Monday, September 05, 2005

Jake Agonistes

Sat in with my teenage daughter last week to watch a bit of Sixteen Candles, the 1984 John Hughes "classic" teen pic starring Molly Ringwald and Anthony Michael Hall.

Notable for its time-capsule 80's fashions and soundtrack, the movie features a wide range of Hollywood career paths: long and notable (John Cusack, [arguably] Joan Cusack); short and notable (Molly, Anthony Michael, Gedde Watanabe, Justin Henry, Jamie Gertz); long and mostly not notable (Brian Doyle-Murray, Paul Dooley, Edward Andrews, Max Showalter); and short and not notable in the least (Darren Harris [Cliff, the "other" geek], Haviland Morris [Jake's hideous girlfriend]).

The paradigmatic resident of that last bin is, of course, Michael Schoeffling (i.e., Jake Ryan himself), and while I'm sure that Michael Schoeffling's real-life fate is interesting in itself, you have got to ask yourself this question.

"What the hell is the deal with Jake?"

Has there ever been a movie character with less personality, less interest in his surroundings, less ... consciousness ... than Jake Ryan?

While on a certain level Jake is, by necessity, little more than a stereotypical mimbo, if you examine him as an actual human being he's quite a mess.

For a start, he develops a crush on sophomore Sam as they sit in class together and he intercepts a note.

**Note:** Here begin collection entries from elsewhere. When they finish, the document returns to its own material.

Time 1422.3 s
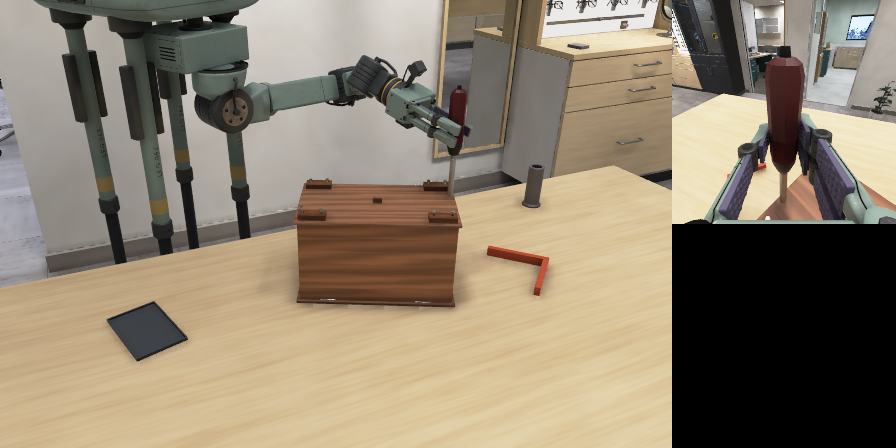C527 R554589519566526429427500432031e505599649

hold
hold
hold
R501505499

Why is he in a class with a bunch of sophomores? Shouldn't he be in some college prep class somewhere?

So he develops a crush on the sophomore. Weird, yes, but we'll give him the benefit of the doubt. After tracking her down in the yearbook he decides to give her house a call. At midnight. What kind of idiot does this?

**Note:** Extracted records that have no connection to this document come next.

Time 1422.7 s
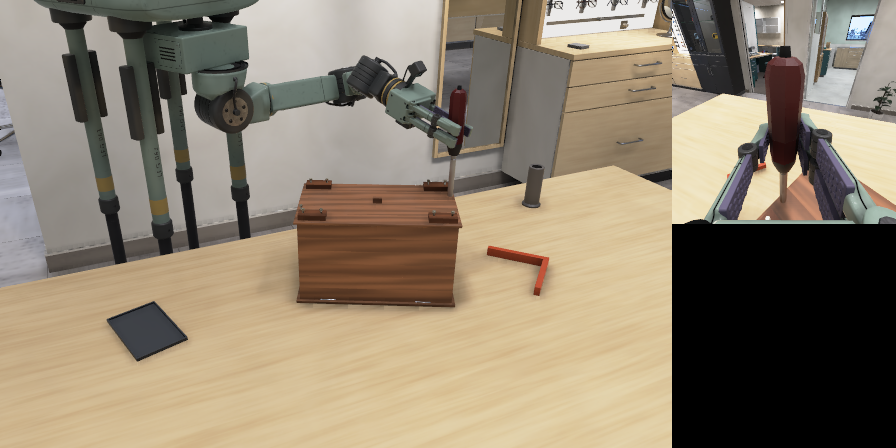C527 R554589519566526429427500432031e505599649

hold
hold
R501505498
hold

Meanwhile, of course, his parents' mansion is being systematically destroyed by a bunch of rampaging Visigoths disguised as his New Trier classmates. He wanders through the house in a daze, oblivious to the destruction being perpetrated on the Ryan's formerly nice Highland Park house. In what world would this happen? Did he not have one friend capable of putting a stop to the mayhem? Or at least slap Jake out of his stupor and implore him to stop the mayhem himself?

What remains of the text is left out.